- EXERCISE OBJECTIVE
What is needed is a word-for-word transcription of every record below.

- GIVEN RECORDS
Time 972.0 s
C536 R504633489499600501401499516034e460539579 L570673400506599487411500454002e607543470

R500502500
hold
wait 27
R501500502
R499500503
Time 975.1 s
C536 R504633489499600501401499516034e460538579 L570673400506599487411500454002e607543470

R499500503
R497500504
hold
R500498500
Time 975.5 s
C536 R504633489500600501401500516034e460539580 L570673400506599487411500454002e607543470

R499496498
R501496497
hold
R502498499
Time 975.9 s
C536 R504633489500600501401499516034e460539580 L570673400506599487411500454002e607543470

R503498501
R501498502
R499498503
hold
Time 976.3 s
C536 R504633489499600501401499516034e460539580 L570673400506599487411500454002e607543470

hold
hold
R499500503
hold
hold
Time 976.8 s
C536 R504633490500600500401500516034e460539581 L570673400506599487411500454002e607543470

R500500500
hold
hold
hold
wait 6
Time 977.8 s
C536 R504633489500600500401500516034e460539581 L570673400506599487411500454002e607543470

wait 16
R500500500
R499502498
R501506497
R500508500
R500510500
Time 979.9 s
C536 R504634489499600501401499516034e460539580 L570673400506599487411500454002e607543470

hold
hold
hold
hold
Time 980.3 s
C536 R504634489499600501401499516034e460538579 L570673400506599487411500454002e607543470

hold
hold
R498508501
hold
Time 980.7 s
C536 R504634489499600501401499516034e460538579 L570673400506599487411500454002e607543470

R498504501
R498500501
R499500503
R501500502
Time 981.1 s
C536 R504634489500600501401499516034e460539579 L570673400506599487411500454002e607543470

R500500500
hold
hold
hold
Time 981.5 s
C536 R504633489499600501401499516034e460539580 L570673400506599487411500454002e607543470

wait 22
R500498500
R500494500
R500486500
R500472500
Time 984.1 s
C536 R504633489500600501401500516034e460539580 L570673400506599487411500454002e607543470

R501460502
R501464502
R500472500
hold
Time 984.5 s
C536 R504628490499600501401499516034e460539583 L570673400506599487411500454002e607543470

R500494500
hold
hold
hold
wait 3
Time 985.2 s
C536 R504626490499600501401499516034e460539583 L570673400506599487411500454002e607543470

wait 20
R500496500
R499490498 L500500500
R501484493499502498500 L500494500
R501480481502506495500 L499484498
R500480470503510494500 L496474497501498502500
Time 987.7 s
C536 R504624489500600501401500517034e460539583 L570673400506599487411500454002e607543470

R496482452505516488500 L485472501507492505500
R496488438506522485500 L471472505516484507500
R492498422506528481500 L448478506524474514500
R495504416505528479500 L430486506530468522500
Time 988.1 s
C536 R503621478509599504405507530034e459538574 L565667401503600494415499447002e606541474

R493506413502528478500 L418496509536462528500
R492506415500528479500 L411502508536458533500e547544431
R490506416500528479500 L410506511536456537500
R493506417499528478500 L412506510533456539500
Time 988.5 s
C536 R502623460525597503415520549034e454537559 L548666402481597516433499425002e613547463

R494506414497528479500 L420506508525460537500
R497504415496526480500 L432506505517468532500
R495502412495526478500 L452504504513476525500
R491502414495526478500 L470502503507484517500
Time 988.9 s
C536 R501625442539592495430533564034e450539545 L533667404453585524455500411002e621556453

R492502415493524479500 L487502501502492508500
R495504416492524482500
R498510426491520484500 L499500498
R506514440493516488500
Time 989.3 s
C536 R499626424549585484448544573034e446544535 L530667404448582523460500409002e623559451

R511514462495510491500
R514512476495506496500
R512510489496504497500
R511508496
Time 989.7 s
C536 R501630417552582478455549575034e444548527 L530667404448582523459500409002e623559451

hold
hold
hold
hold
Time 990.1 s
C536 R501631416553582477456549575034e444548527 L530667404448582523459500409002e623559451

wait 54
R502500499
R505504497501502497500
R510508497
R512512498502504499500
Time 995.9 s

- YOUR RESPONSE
Time 972.0 s
C536 R504633489499600501401499516034e460539579 L570673400506599487411500454002e607543470

R500502500
hold
wait 27
R501500502
R499500503
Time 975.1 s
C536 R504633489499600501401499516034e460538579 L570673400506599487411500454002e607543470

R499500503
R497500504
hold
R500498500
Time 975.5 s
C536 R504633489500600501401500516034e460539580 L570673400506599487411500454002e607543470

R499496498
R501496497
hold
R502498499
Time 975.9 s
C536 R504633489500600501401499516034e460539580 L570673400506599487411500454002e607543470

R503498501
R501498502
R499498503
hold
Time 976.3 s
C536 R504633489499600501401499516034e460539580 L570673400506599487411500454002e607543470

hold
hold
R499500503
hold
hold
Time 976.8 s
C536 R504633490500600500401500516034e460539581 L570673400506599487411500454002e607543470

R500500500
hold
hold
hold
wait 6
Time 977.8 s
C536 R504633489500600500401500516034e460539581 L570673400506599487411500454002e607543470

wait 16
R500500500
R499502498
R501506497
R500508500
R500510500
Time 979.9 s
C536 R504634489499600501401499516034e460539580 L570673400506599487411500454002e607543470

hold
hold
hold
hold
Time 980.3 s
C536 R504634489499600501401499516034e460538579 L570673400506599487411500454002e607543470

hold
hold
R498508501
hold
Time 980.7 s
C536 R504634489499600501401499516034e460538579 L570673400506599487411500454002e607543470

R498504501
R498500501
R499500503
R501500502
Time 981.1 s
C536 R504634489500600501401499516034e460539579 L570673400506599487411500454002e607543470

R500500500
hold
hold
hold
Time 981.5 s
C536 R504633489499600501401499516034e460539580 L570673400506599487411500454002e607543470

wait 22
R500498500
R500494500
R500486500
R500472500
Time 984.1 s
C536 R504633489500600501401500516034e460539580 L570673400506599487411500454002e607543470

R501460502
R501464502
R500472500
hold
Time 984.5 s
C536 R504628490499600501401499516034e460539583 L570673400506599487411500454002e607543470

R500494500
hold
hold
hold
wait 3
Time 985.2 s
C536 R504626490499600501401499516034e460539583 L570673400506599487411500454002e607543470

wait 20
R500496500
R499490498 L500500500
R501484493499502498500 L500494500
R501480481502506495500 L499484498
R500480470503510494500 L496474497501498502500
Time 987.7 s
C536 R504624489500600501401500517034e460539583 L570673400506599487411500454002e607543470

R496482452505516488500 L485472501507492505500
R496488438506522485500 L471472505516484507500
R492498422506528481500 L448478506524474514500
R495504416505528479500 L430486506530468522500
Time 988.1 s
C536 R503621478509599504405507530034e459538574 L565667401503600494415499447002e606541474

R493506413502528478500 L418496509536462528500
R492506415500528479500 L411502508536458533500e547544431
R490506416500528479500 L410506511536456537500
R493506417499528478500 L412506510533456539500
Time 988.5 s
C536 R502623460525597503415520549034e454537559 L548666402481597516433499425002e613547463

R494506414497528479500 L420506508525460537500
R497504415496526480500 L432506505517468532500
R495502412495526478500 L452504504513476525500
R491502414495526478500 L470502503507484517500
Time 988.9 s
C536 R501625442539592495430533564034e450539545 L533667404453585524455500411002e621556453

R492502415493524479500 L487502501502492508500
R495504416492524482500
R498510426491520484500 L499500498
R506514440493516488500
Time 989.3 s
C536 R499626424549585484448544573034e446544535 L530667404448582523460500409002e623559451

R511514462495510491500
R514512476495506496500
R512510489496504497500
R511508496
Time 989.7 s
C536 R501630417552582478455549575034e444548527 L530667404448582523459500409002e623559451

hold
hold
hold
hold
Time 990.1 s
C536 R501631416553582477456549575034e444548527 L530667404448582523459500409002e623559451

wait 54
R502500499
R505504497501502497500
R510508497
R512512498502504499500
Time 995.9 s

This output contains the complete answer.